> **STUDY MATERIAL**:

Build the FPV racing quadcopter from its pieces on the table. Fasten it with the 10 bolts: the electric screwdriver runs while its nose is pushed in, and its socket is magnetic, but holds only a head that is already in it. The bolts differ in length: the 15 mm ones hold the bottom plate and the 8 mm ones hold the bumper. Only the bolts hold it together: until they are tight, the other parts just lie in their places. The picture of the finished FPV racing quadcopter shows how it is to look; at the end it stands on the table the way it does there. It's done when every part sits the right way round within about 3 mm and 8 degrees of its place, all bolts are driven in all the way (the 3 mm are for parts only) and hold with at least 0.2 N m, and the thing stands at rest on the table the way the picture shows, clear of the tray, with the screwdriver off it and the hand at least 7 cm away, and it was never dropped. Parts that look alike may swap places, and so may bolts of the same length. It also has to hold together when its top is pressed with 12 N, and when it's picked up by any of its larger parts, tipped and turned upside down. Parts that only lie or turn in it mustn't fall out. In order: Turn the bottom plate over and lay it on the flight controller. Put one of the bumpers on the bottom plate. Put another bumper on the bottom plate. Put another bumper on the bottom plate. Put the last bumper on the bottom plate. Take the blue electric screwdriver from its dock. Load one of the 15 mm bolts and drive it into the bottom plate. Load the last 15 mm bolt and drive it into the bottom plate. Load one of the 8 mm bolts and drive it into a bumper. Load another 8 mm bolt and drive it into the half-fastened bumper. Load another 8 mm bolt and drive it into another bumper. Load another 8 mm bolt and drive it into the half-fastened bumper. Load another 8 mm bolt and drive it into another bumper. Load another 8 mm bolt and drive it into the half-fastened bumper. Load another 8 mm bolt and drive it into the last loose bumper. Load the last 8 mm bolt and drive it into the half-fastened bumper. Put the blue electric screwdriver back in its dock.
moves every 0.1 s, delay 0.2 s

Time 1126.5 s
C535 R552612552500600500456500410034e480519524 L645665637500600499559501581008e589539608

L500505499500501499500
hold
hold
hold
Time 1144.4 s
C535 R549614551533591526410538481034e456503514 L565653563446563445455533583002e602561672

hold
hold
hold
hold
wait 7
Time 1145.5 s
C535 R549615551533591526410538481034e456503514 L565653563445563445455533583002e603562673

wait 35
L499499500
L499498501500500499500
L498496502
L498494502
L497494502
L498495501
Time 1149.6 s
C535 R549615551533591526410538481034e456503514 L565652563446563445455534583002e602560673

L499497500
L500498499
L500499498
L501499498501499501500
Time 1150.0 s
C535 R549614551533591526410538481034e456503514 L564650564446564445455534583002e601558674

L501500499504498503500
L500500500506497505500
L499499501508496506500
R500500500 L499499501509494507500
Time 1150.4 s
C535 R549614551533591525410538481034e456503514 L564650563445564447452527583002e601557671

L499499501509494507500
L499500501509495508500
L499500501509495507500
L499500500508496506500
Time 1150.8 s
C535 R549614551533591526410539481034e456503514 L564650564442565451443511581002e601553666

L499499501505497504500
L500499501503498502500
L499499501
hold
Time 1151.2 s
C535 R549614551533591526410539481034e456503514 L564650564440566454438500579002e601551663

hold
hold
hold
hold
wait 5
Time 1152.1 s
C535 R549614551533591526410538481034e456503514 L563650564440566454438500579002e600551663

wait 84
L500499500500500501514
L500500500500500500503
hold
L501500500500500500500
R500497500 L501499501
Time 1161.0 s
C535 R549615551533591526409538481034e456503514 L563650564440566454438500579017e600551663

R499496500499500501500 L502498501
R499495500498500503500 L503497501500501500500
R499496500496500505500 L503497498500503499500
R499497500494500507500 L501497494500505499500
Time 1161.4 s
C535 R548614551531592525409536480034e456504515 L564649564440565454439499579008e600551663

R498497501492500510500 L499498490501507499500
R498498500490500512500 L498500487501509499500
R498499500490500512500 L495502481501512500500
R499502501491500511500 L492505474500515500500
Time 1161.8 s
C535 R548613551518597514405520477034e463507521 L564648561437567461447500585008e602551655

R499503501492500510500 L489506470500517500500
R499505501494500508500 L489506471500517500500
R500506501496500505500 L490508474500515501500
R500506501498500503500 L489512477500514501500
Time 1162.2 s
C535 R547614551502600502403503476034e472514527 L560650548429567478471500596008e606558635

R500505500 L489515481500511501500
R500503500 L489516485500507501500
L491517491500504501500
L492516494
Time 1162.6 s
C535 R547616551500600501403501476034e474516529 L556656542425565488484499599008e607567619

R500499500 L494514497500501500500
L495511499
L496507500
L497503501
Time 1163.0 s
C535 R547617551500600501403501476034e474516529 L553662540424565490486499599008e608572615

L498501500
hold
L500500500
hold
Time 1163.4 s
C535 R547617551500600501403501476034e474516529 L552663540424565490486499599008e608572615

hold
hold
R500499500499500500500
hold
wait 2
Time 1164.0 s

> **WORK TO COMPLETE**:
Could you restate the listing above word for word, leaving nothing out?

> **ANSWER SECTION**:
Build the FPV racing quadcopter from its pieces on the table. Fasten it with the 10 bolts: the electric screwdriver runs while its nose is pushed in, and its socket is magnetic, but holds only a head that is already in it. The bolts differ in length: the 15 mm ones hold the bottom plate and the 8 mm ones hold the bumper. Only the bolts hold it together: until they are tight, the other parts just lie in their places. The picture of the finished FPV racing quadcopter shows how it is to look; at the end it stands on the table the way it does there. It's done when every part sits the right way round within about 3 mm and 8 degrees of its place, all bolts are driven in all the way (the 3 mm are for parts only) and hold with at least 0.2 N m, and the thing stands at rest on the table the way the picture shows, clear of the tray, with the screwdriver off it and the hand at least 7 cm away, and it was never dropped. Parts that look alike may swap places, and so may bolts of the same length. It also has to hold together when its top is pressed with 12 N, and when it's picked up by any of its larger parts, tipped and turned upside down. Parts that only lie or turn in it mustn't fall out. In order: Turn the bottom plate over and lay it on the flight controller. Put one of the bumpers on the bottom plate. Put another bumper on the bottom plate. Put another bumper on the bottom plate. Put the last bumper on the bottom plate. Take the blue electric screwdriver from its dock. Load one of the 15 mm bolts and drive it into the bottom plate. Load the last 15 mm bolt and drive it into the bottom plate. Load one of the 8 mm bolts and drive it into a bumper. Load another 8 mm bolt and drive it into the half-fastened bumper. Load another 8 mm bolt and drive it into another bumper. Load another 8 mm bolt and drive it into the half-fastened bumper. Load another 8 mm bolt and drive it into another bumper. Load another 8 mm bolt and drive it into the half-fastened bumper. Load another 8 mm bolt and drive it into the last loose bumper. Load the last 8 mm bolt and drive it into the half-fastened bumper. Put the blue electric screwdriver back in its dock.
moves every 0.1 s, delay 0.2 s

Time 1126.5 s
C535 R552612552500600500456500410034e480519524 L645665637500600499559501581008e589539608

L500505499500501499500
hold
hold
hold
Time 1144.4 s
C535 R549614551533591526410538481034e456503514 L565653563446563445455533583002e602561672

hold
hold
hold
hold
wait 7
Time 1145.5 s
C535 R549615551533591526410538481034e456503514 L565653563445563445455533583002e603562673

wait 35
L499499500
L499498501500500499500
L498496502
L498494502
L497494502
L498495501
Time 1149.6 s
C535 R549615551533591526410538481034e456503514 L565652563446563445455534583002e602560673

L499497500
L500498499
L500499498
L501499498501499501500
Time 1150.0 s
C535 R549614551533591526410538481034e456503514 L564650564446564445455534583002e601558674

L501500499504498503500
L500500500506497505500
L499499501508496506500
R500500500 L499499501509494507500
Time 1150.4 s
C535 R549614551533591525410538481034e456503514 L564650563445564447452527583002e601557671

L499499501509494507500
L499500501509495508500
L499500501509495507500
L499500500508496506500
Time 1150.8 s
C535 R549614551533591526410539481034e456503514 L564650564442565451443511581002e601553666

L499499501505497504500
L500499501503498502500
L499499501
hold
Time 1151.2 s
C535 R549614551533591526410539481034e456503514 L564650564440566454438500579002e601551663

hold
hold
hold
hold
wait 5
Time 1152.1 s
C535 R549614551533591526410538481034e456503514 L563650564440566454438500579002e600551663

wait 84
L500499500500500501514
L500500500500500500503
hold
L501500500500500500500
R500497500 L501499501
Time 1161.0 s
C535 R549615551533591526409538481034e456503514 L563650564440566454438500579017e600551663

R499496500499500501500 L502498501
R499495500498500503500 L503497501500501500500
R499496500496500505500 L503497498500503499500
R499497500494500507500 L501497494500505499500
Time 1161.4 s
C535 R548614551531592525409536480034e456504515 L564649564440565454439499579008e600551663

R498497501492500510500 L499498490501507499500
R498498500490500512500 L498500487501509499500
R498499500490500512500 L495502481501512500500
R499502501491500511500 L492505474500515500500
Time 1161.8 s
C535 R548613551518597514405520477034e463507521 L564648561437567461447500585008e602551655

R499503501492500510500 L489506470500517500500
R499505501494500508500 L489506471500517500500
R500506501496500505500 L490508474500515501500
R500506501498500503500 L489512477500514501500
Time 1162.2 s
C535 R547614551502600502403503476034e472514527 L560650548429567478471500596008e606558635

R500505500 L489515481500511501500
R500503500 L489516485500507501500
L491517491500504501500
L492516494
Time 1162.6 s
C535 R547616551500600501403501476034e474516529 L556656542425565488484499599008e607567619

R500499500 L494514497500501500500
L495511499
L496507500
L497503501
Time 1163.0 s
C535 R547617551500600501403501476034e474516529 L553662540424565490486499599008e608572615

L498501500
hold
L500500500
hold
Time 1163.4 s
C535 R547617551500600501403501476034e474516529 L552663540424565490486499599008e608572615

hold
hold
R500499500499500500500
hold
wait 2
Time 1164.0 s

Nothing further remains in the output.